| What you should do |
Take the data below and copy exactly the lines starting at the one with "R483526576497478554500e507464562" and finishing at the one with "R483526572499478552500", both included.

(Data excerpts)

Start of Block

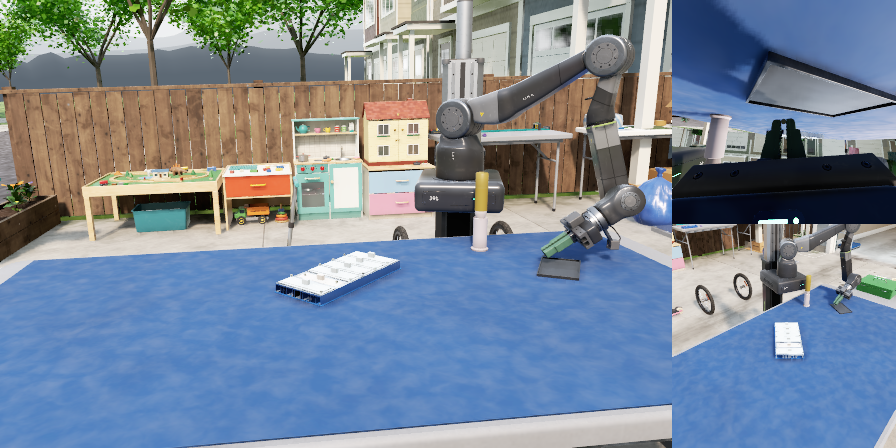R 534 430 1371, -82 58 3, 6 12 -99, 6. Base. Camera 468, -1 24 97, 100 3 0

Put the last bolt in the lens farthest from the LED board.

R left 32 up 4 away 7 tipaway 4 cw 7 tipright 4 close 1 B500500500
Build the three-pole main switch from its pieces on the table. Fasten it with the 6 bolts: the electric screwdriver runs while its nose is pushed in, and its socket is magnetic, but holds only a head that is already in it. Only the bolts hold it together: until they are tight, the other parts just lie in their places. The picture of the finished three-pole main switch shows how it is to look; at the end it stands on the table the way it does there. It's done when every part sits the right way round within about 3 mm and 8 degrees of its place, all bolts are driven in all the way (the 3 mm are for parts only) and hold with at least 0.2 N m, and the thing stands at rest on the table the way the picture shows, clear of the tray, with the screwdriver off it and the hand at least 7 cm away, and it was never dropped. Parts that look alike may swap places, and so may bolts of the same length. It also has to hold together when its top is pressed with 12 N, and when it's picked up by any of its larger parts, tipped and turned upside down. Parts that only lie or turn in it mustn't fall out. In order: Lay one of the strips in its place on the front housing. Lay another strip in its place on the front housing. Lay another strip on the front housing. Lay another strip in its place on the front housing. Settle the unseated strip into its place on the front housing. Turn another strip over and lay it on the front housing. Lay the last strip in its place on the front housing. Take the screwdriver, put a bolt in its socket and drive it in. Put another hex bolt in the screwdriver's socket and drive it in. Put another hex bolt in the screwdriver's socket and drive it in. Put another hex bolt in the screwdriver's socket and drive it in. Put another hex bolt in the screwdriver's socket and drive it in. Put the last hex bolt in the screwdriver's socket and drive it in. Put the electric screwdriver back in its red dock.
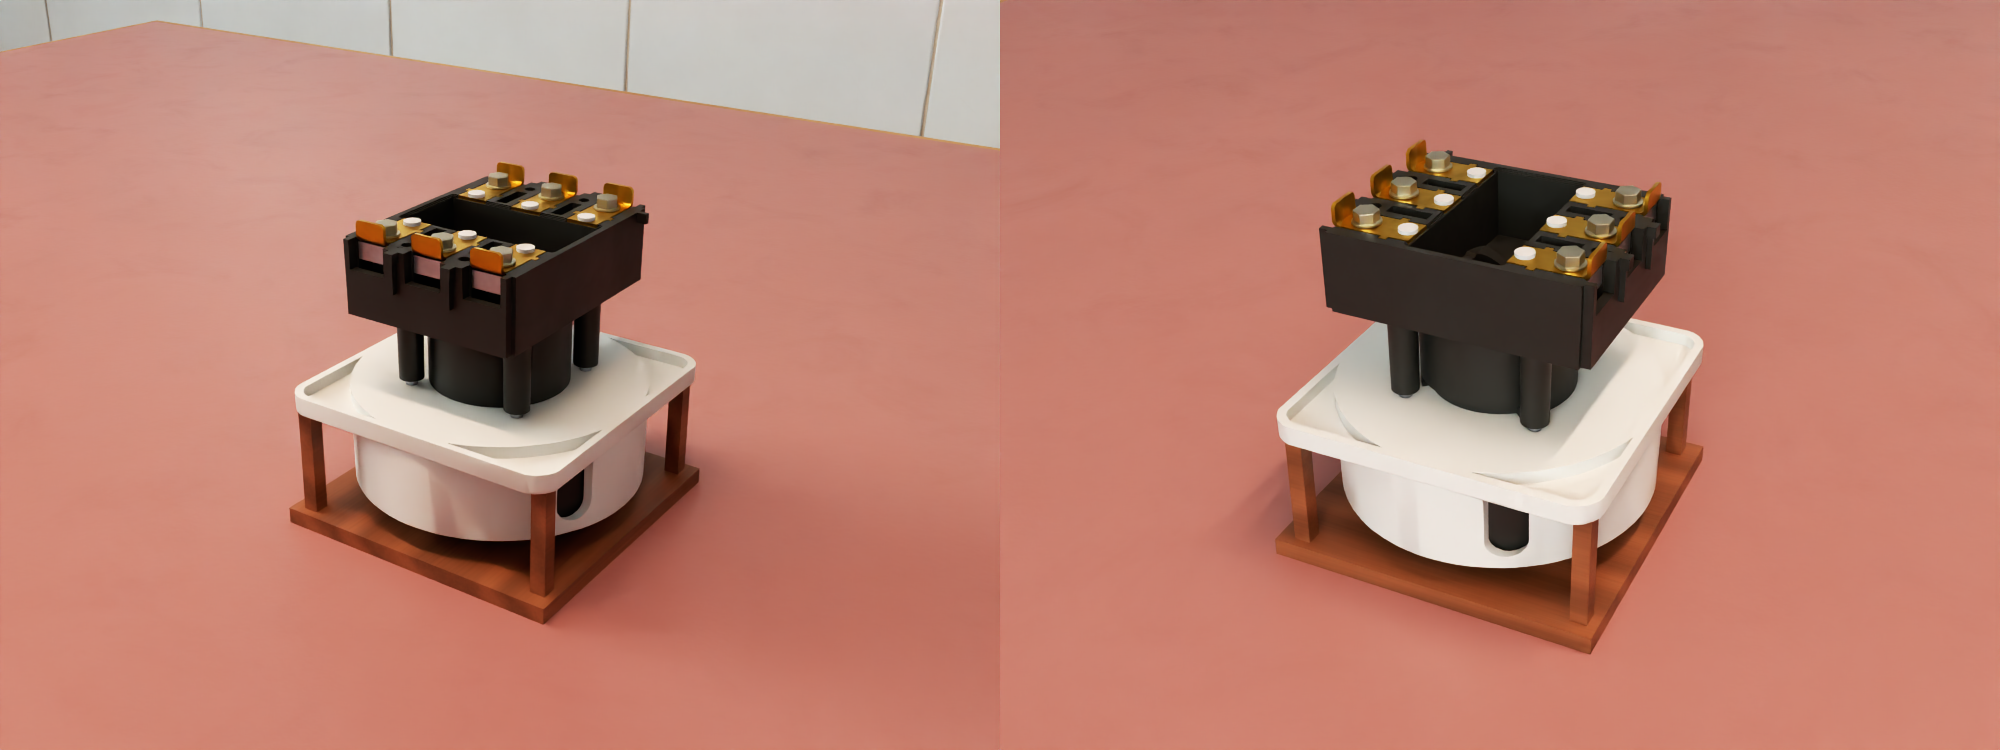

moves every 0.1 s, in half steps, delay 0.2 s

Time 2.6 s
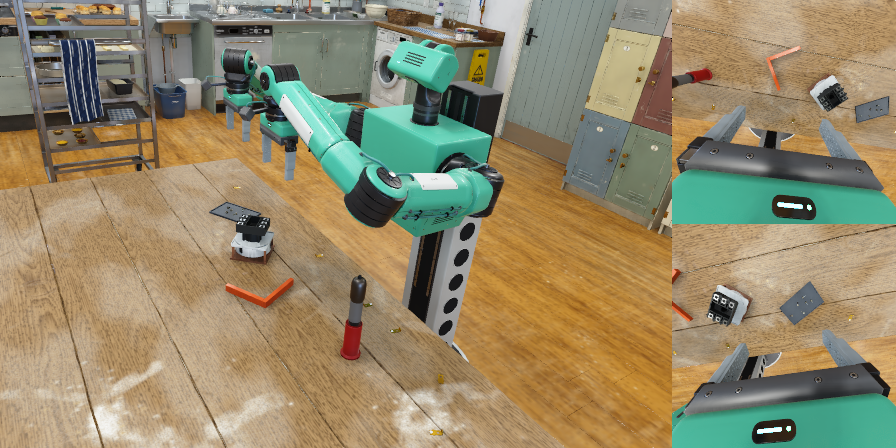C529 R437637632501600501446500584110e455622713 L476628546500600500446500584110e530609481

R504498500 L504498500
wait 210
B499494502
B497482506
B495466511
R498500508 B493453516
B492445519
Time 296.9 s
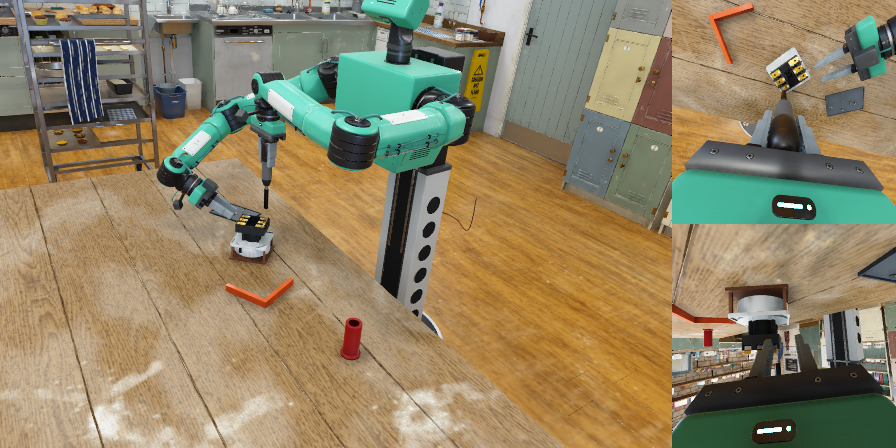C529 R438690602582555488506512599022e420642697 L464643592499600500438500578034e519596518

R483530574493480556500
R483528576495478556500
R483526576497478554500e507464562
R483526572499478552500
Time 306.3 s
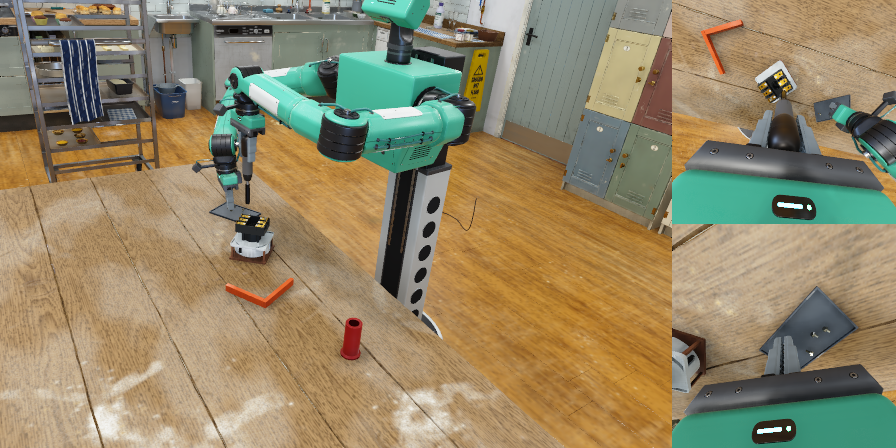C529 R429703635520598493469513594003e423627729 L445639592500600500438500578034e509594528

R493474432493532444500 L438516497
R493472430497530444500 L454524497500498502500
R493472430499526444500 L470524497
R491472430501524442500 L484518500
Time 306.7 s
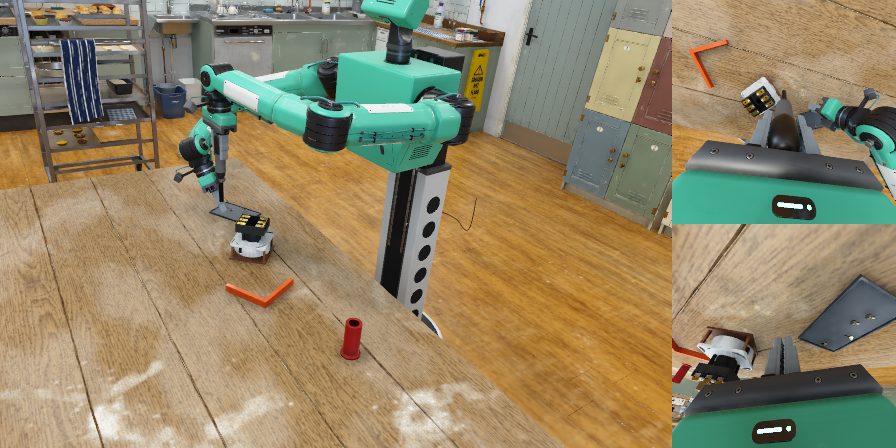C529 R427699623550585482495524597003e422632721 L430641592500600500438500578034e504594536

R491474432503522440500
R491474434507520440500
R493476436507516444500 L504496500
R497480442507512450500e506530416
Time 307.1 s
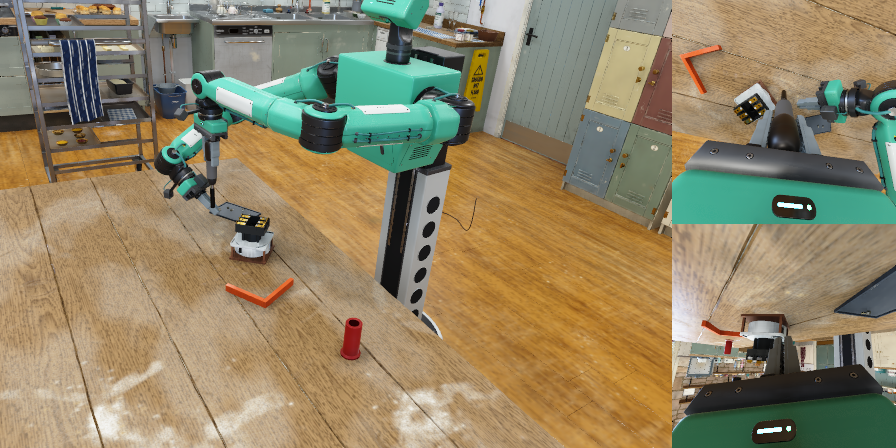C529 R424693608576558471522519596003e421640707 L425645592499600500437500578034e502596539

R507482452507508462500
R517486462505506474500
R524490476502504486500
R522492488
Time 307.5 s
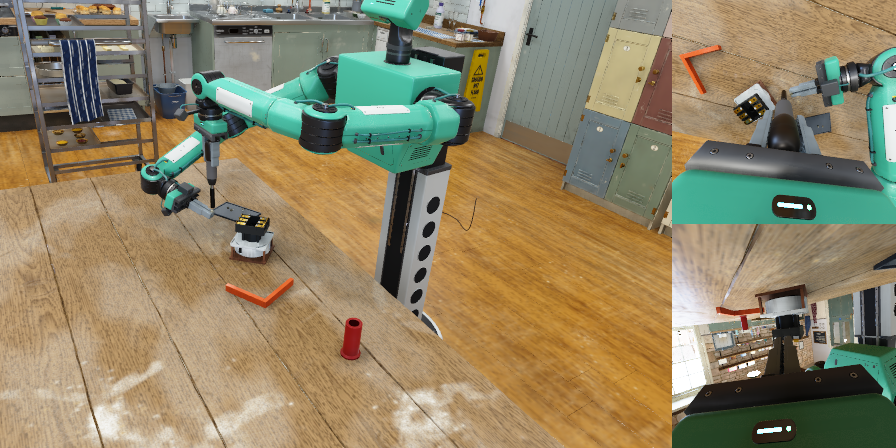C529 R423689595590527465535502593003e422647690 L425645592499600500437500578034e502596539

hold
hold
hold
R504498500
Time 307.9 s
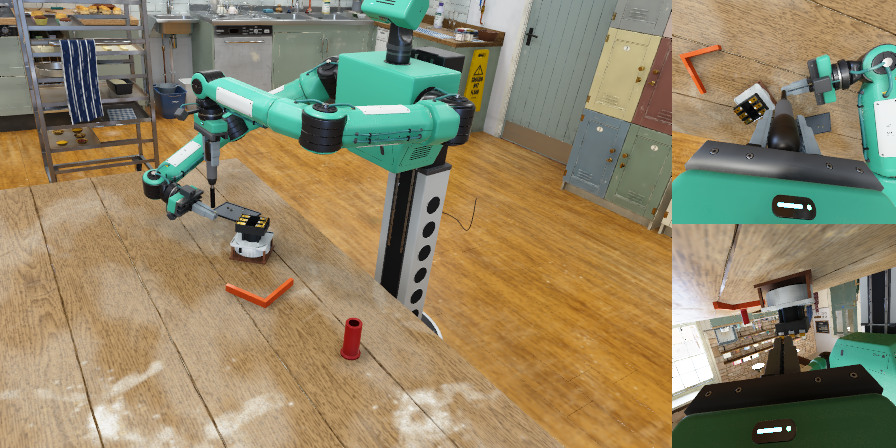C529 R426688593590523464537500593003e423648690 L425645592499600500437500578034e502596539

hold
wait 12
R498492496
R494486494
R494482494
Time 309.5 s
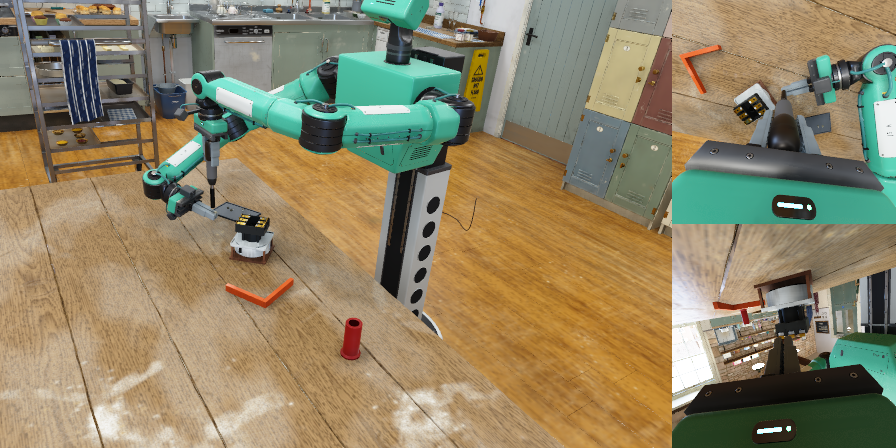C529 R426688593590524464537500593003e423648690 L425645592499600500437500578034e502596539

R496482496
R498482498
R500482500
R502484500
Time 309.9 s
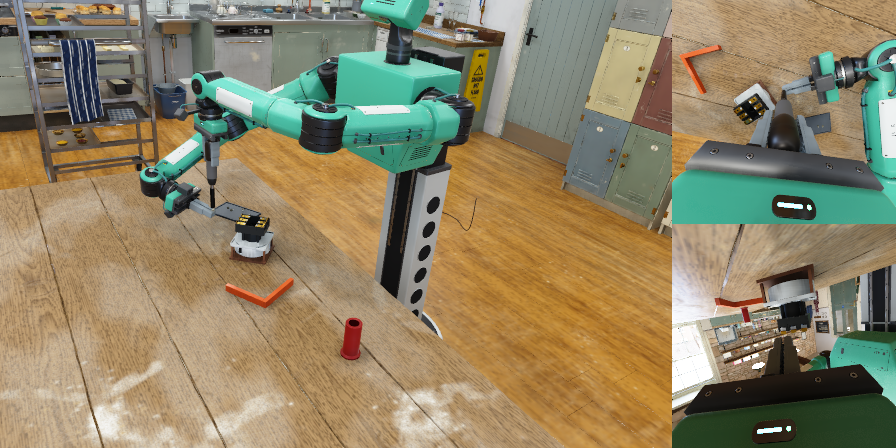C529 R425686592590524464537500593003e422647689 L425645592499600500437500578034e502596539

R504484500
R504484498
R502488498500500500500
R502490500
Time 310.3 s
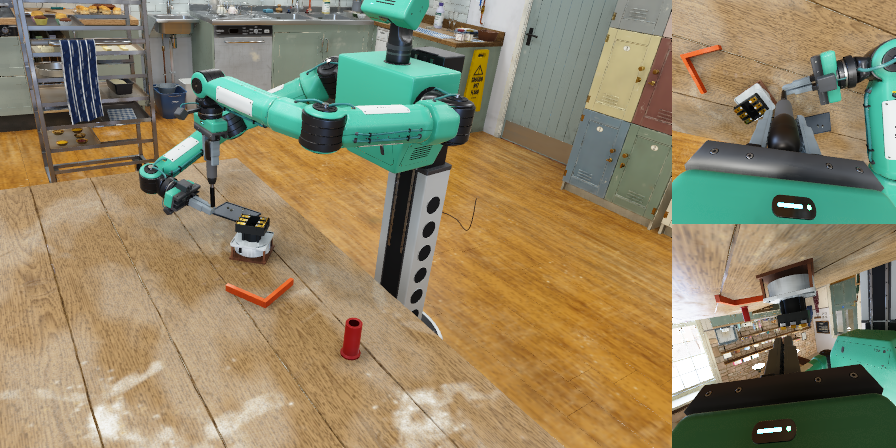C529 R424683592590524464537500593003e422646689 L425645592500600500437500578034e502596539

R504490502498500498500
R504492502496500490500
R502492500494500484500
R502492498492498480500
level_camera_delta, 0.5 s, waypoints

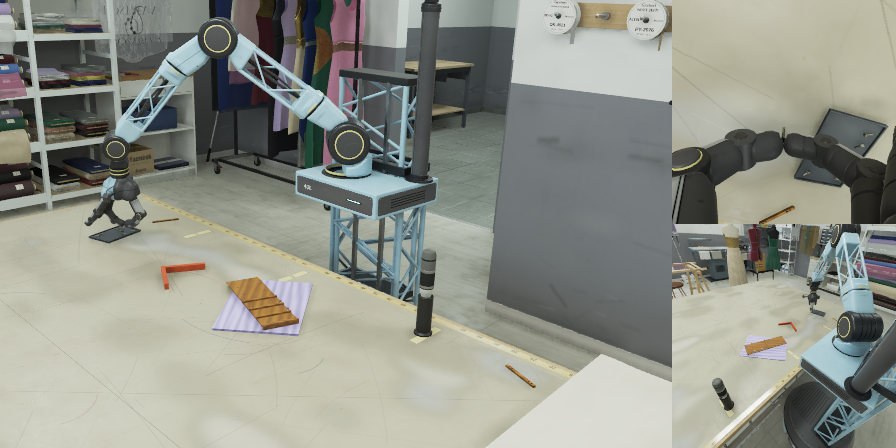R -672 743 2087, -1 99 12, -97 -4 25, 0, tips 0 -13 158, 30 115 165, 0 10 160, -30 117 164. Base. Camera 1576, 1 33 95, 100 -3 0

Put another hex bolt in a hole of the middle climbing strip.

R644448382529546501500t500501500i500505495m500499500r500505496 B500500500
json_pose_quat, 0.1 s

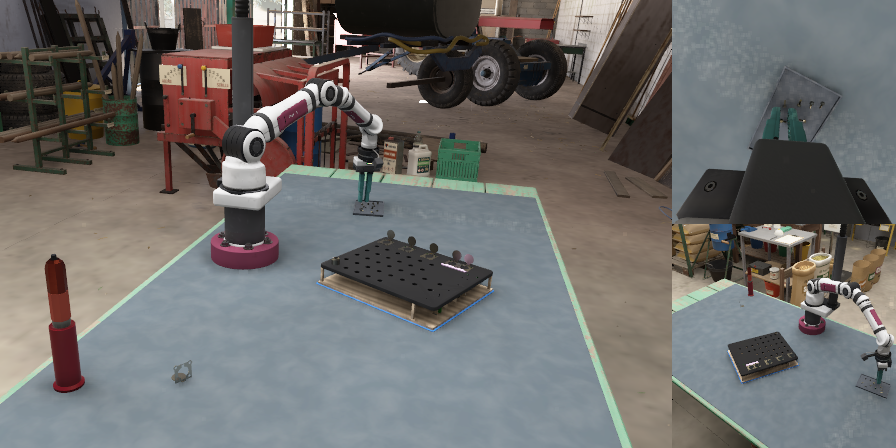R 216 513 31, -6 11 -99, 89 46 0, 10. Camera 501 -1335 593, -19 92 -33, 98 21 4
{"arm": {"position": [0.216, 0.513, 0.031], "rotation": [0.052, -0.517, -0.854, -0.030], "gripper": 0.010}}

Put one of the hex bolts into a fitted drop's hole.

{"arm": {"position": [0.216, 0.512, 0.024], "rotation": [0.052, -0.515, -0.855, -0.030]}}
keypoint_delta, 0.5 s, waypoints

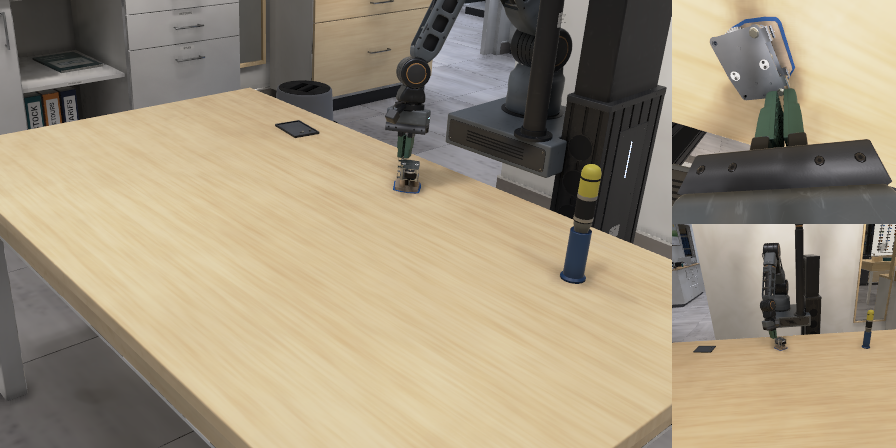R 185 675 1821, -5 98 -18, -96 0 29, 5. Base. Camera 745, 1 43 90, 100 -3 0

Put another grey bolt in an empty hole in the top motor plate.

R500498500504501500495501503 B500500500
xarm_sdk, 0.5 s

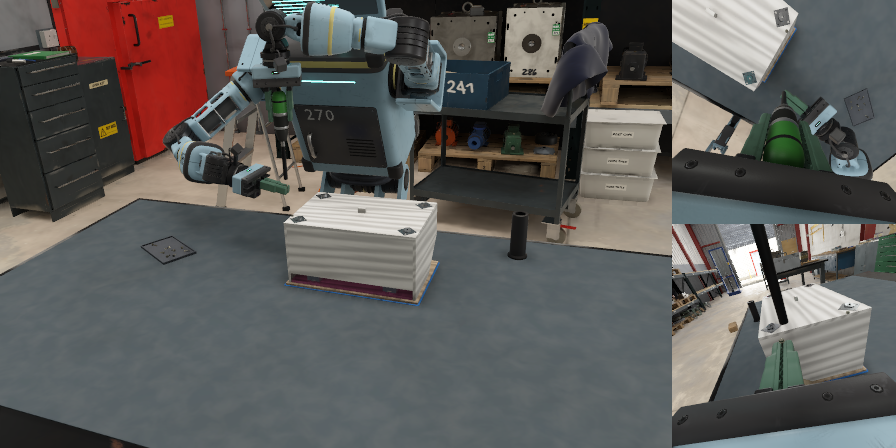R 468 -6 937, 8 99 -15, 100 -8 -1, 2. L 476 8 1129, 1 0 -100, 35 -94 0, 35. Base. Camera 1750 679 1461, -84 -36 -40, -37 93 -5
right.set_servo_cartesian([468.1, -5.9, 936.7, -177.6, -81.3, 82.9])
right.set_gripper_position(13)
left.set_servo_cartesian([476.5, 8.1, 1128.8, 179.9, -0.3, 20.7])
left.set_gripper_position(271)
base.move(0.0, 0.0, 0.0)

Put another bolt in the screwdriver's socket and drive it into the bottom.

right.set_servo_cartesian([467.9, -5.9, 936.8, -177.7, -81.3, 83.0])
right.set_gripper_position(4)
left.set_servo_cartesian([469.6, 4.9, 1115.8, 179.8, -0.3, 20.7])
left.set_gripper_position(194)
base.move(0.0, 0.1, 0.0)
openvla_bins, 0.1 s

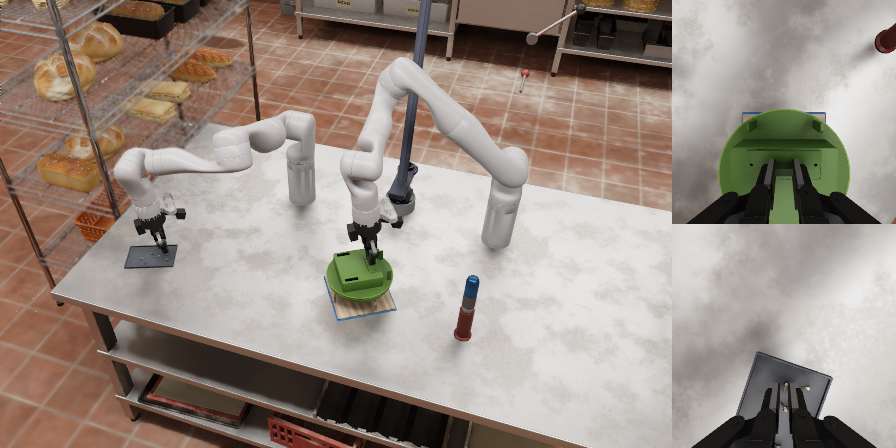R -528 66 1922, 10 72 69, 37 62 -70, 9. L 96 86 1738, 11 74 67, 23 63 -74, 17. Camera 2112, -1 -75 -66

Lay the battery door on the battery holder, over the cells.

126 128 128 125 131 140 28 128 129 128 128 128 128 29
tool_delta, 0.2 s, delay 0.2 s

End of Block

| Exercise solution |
R483526576497478554500e507464562
R483526572499478552500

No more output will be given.